IT spending in the Asia-Pacific region is expected to reach almost US$523 billion (NZ$737 billion) this year, according to research firm Gartner.
The firm also estimates that IT spending in the region will grow at a CAGR (compound annual growth rate) of 9.3% from 2007 to 2012, compared with 4.5% for the US and Western Europe.
Despite current economic concerns, worldwide IT spending will exceed US$3.4 trillion in 2008, an increase of 8% from 2007, according to Gartner. Analysts say much of this growth is based on the decline in the US dollar. The estimated worldwide IT spending growth expressed in constant currency is forecast to be approximately 4.5%.
"The US-led economic downturn shows no sign of causing a recession in IT spending," says Jim Tully, vice president and distinguished analyst at Gartner. "In subsequent years we will see reduced growth, but the fundamentals remain strong. Emerging regions, replacement of obsolete systems and some technology shifts are driving growth."
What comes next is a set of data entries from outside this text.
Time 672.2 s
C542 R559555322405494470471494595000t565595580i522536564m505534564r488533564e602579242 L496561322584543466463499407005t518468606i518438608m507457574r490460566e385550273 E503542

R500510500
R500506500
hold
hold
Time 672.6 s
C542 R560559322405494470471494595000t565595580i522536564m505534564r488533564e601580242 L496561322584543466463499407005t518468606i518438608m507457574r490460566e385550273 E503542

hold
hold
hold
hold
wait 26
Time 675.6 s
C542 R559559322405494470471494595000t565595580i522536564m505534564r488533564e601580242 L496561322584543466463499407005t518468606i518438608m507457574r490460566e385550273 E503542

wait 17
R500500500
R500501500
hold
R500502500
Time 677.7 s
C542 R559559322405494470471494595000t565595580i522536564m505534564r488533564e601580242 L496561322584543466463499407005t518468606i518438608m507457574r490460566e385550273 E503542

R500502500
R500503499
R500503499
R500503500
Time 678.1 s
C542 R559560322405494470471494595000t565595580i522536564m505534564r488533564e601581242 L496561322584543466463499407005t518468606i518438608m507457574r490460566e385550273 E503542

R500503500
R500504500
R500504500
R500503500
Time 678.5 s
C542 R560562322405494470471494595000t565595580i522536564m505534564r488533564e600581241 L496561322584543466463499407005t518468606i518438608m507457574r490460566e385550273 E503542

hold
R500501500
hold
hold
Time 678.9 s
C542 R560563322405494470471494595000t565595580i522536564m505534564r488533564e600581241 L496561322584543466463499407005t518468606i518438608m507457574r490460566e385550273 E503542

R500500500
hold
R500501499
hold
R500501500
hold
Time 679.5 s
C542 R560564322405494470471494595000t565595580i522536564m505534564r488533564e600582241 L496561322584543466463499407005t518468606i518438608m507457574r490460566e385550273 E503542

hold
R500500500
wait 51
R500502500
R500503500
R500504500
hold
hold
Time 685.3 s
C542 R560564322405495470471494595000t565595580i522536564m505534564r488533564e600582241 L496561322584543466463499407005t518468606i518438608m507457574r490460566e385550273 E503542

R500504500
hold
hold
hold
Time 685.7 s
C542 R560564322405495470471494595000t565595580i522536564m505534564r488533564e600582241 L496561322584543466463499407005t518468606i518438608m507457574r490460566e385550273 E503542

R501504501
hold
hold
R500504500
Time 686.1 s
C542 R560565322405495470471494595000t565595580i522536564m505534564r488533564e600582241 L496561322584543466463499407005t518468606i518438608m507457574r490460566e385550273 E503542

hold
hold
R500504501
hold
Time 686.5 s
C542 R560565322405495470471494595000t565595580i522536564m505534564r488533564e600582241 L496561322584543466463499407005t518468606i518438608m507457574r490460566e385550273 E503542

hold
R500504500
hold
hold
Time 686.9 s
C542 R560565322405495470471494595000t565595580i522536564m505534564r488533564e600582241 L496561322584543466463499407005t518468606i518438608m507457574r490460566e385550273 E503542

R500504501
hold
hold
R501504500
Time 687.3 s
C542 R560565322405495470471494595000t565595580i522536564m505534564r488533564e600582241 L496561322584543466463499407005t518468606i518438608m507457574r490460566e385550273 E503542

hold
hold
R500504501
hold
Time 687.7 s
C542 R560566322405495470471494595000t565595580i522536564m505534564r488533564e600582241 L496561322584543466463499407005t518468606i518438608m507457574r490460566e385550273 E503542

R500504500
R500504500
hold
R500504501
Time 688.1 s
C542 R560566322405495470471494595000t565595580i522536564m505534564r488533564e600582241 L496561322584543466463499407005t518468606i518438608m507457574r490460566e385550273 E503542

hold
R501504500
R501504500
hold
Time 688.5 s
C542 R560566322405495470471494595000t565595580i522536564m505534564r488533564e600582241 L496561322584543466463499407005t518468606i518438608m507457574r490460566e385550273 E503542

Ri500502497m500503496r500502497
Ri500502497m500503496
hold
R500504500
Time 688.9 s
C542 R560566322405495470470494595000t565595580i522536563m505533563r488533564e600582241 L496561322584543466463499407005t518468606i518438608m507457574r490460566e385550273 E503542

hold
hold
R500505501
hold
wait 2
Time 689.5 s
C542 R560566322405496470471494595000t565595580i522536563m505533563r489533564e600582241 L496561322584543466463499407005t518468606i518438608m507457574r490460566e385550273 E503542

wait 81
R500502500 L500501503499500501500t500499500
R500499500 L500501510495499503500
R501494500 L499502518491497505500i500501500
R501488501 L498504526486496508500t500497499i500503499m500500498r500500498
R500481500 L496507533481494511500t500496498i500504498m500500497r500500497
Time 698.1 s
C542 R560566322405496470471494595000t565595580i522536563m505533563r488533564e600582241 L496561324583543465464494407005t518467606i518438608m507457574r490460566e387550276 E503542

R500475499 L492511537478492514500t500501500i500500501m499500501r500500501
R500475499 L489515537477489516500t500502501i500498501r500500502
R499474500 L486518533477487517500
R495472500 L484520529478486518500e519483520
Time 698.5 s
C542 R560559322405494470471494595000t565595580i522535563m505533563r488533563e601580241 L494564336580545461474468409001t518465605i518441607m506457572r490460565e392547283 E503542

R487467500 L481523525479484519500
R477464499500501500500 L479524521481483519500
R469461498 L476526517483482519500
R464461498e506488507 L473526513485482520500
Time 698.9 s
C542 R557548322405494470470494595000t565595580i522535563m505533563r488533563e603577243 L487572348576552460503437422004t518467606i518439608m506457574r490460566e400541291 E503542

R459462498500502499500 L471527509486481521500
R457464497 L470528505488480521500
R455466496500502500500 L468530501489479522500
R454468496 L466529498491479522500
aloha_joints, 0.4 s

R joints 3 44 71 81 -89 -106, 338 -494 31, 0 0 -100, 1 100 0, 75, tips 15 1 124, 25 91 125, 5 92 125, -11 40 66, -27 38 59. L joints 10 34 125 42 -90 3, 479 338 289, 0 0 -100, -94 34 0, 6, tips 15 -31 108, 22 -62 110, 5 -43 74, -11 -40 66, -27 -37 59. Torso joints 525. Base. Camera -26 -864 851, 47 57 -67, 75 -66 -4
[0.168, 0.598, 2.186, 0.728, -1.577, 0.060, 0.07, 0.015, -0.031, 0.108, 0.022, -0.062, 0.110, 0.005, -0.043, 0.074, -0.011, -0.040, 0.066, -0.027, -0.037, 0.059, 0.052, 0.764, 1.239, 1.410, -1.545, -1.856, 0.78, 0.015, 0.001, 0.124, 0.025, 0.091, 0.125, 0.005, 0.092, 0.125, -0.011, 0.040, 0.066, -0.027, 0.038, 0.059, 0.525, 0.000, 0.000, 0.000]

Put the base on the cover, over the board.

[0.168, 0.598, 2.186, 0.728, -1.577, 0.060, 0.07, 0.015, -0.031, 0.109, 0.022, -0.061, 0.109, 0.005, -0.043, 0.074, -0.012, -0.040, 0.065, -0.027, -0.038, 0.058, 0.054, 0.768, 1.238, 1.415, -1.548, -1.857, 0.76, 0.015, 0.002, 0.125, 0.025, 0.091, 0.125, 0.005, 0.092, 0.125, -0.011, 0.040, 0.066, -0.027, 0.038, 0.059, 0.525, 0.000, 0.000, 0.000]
Besides the US, the situation in China becomes a key macroeconomic indicator for the world economy, he adds. Indicators of a "hard landing" in China would cause our outlook on IT to deteriorate, because those conditions would precede a more serious global economic slowdown, Tully notes.
Gartner analysts also say there are important strategic issues facing the IT industry.
"Enterprises are switching from company-owned hardware and software assets to per-use service-based models. This will impact the industry in various ways," Tully says. "The projected shift to cloud computing, for example, will result in dramatic growth in IT products in some areas and in significant reductions in other areas. He added that assets in general will be utilised with greater efficiency, and the overall effect on market growth will be neutral.
Worldwide software spending is on pace for the strongest growth rate in 2008 at more than 10%, with IT services spending being a close second with more than 9.4% growth, Gartner predicts. Analysts say the IT services sector benefits from the continued innovation in software technology.
"Most companies updated their software systems during the period 1997 through 2001, so we are in the middle of an upgrade cycle that should extend past the end of this decade," says Joanne Correia, managing vice president at Gartner. "However, the replacement of systems doesn't automatically equate to new software market growth," she says.
Software as a Service (SaaS)/cloud computing, SOA/Web 2.0, and open source software are causing huge changes to the software market, says Correia, who adds that many of these factors are impacting market growth as enterprises replace assets with per-use services.
IT spending is dominated by services rather than products, with IT services and telecommunications services accounting for 70% of total IT market spending, according to Gartner. Analysts at the company say the telecomms sector has a major effect on overall IT market performance, accounting for almost US$2 trillion in 2008.
"Legacy telecom services have a dampening effect on sector growth, and therefore on the overall IT market," says William Hahn, principal research analyst at Gartner. "The dominant size of the telecom services market guarantees that even with the forecast for relatively slow growth, it will still comprise over 44% of the IT market in five years' time."
The outlook for IT services market growth has improved despite macroeconomic uncertainty. Kathryn Hale, research vice president at Gartner, says IT services spend is being supported by two main factors. "Businesses are investing in improvements to internal processes aimed at reducing costs, while often maintaining some of the prior interest in innovation," says Hale. "The second factor is that globalisation allows IT services providers to mitigate the risk of weakening demand by operating in more markets."